Author: David L. Libby is a professor of Insurance Law at Shippensburg University School of Law in Pennsylvania. He is a regular contributor to The Insurance Counselor . He has written several major articles including "Online Claims Processing" published in the National Underwriter . He is also an editor of Policy Notes. 

Author: David L. Libby, a professor of insurance law at Shippensburg University School of Law in Pennsylvania, is the author of many major articles including "Online Claims Processing" published in The National Underwriter . He is an editor for Policy Notes and he has been quoted in several publications including  Business Insurance , The Saint Louis Dispatch , Women's Wear Daily , Automotive News , and other publications. 

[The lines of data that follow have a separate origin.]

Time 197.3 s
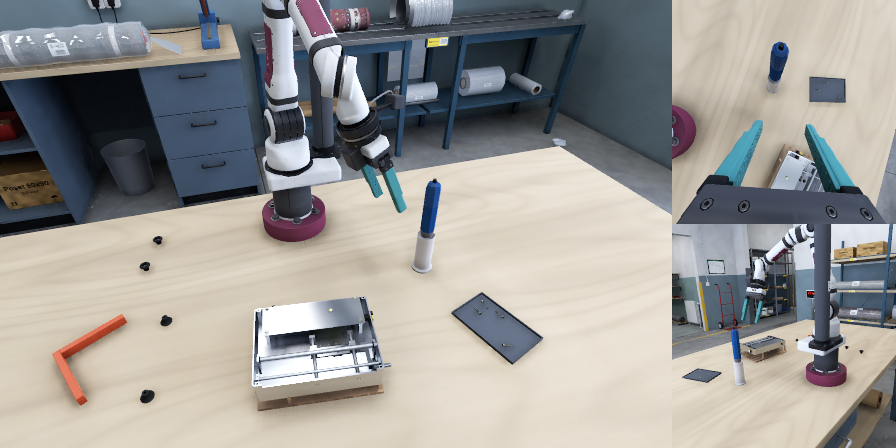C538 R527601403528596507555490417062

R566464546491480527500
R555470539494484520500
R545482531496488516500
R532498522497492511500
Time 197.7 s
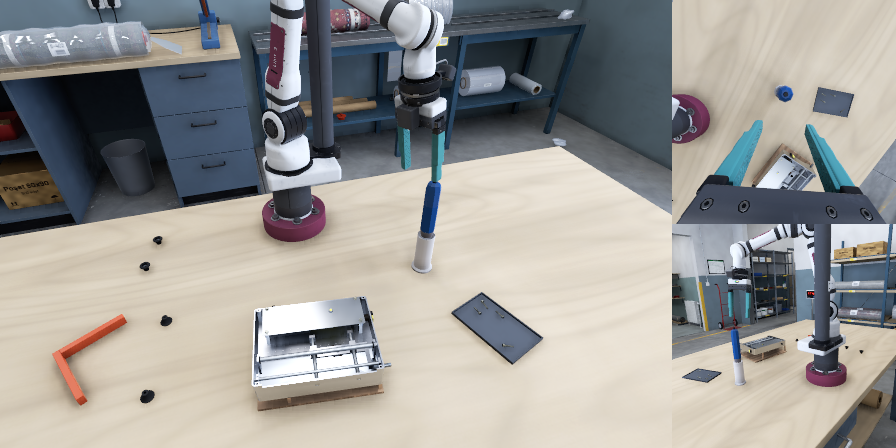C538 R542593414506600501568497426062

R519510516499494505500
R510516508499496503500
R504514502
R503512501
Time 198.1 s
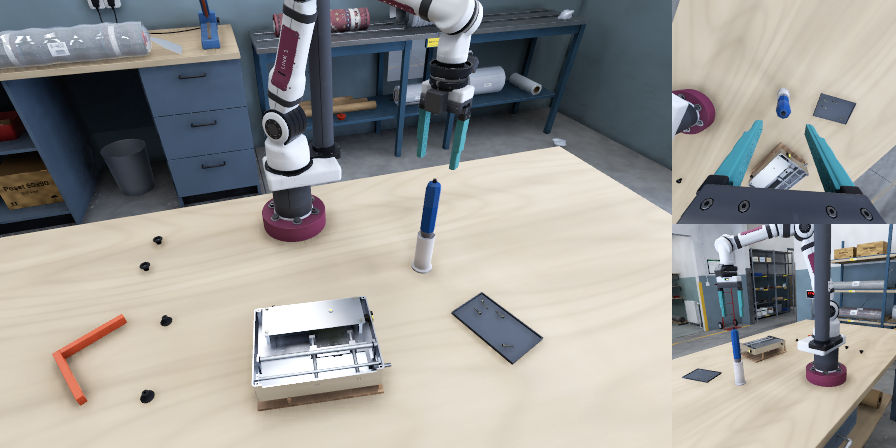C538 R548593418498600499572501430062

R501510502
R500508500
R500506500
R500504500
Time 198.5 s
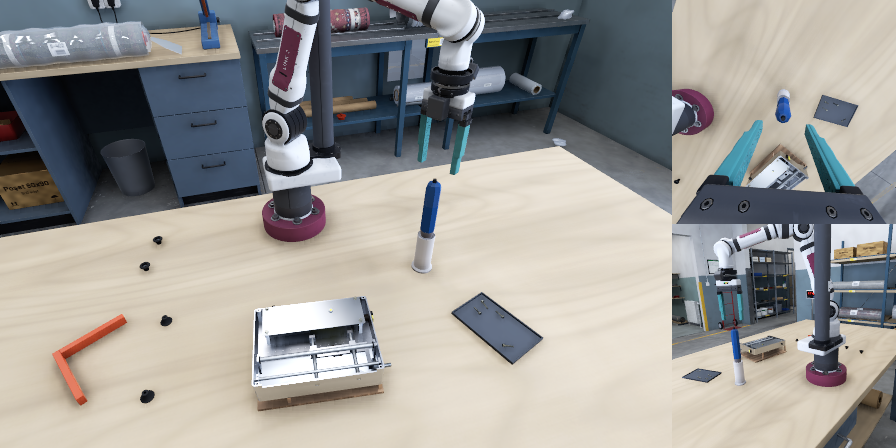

Author: Jamie Court, president of Consumer Watchdog ( ) is a nationally recognized advocate for consumer rights and utility reform, as well as a veteran consumer activist.  He has authored numerous articles on Proposition 103 for such publications as the Wall Street Journal and Los Angeles Times .  He is a co-author of California's Proposition 103 and served on the California Public Utilities Commission from 1996 to 1999.  His book is featured in the book or Insurance: A Practical Guide to Consumer Protection and Health Insurance, published by Thomson Reuters in 2011. You may download a free chapter from 

Author: Jules Ehrhardt heads the insurance section of the Corporate Practice Group at Dechert LLP, one of the world's largest law firms. He is also an adjunct professor at The George Washington University Law School teaching insurance law and business entities . 

Author: Joshua Dorfman is a business lawyer in Los Angeles, where he works with clients on issues related to insurance and business transactions. He is a regular contributor to The Insurance Counselor . 

Author: Mark Kafton-Kohlbach is a freelance writer specializing in estate and tax law. A former attorney, he has been writing about the law for over 18 years. His work has appeared in  The National Underwriter ,  Lippincott's and Consumers Digest , among other publications. He is the author of "Westlaw in One Hour: An Executive Guide to Legal Research" published by West Publishing Company. 

Author: Paul M. Levy is a professor at New England School of Law in Boston where he teaches insurance law, risk management and insurance regulatory issues. He is the author of  Business Insurance For Dummies  (Wiley, 2005),   California Insurance Law , and co-author of The Consumer Health Care Survival Guide: Affordable Solutions to Protect You and Your Family's Healthcare . He is also a frequent contributor to The Insurance Counselor . 

Author: Ross E. Bejnar is an Adjunct Professor at California State University – Northridge (CSUN) in Los Angeles where he teaches Business Policy and Biz Finance.

Conclusion: "The Allstate Corporation's attempt to sell its popular "In the Mix" feature, which encourages dog owners to have their pets neutered in an effort to reduce dog bites around children, as a way to sell more auto insurance by exploiting fears of lawsuits from dog-bite victims is bad public policy. Dog bites are a serious concern, but this approach will not reduce the number of these incidents. Instead, Allstate should focus on offering good products and good claims service. This company has demonstrated that it can do this very well." – Ross E.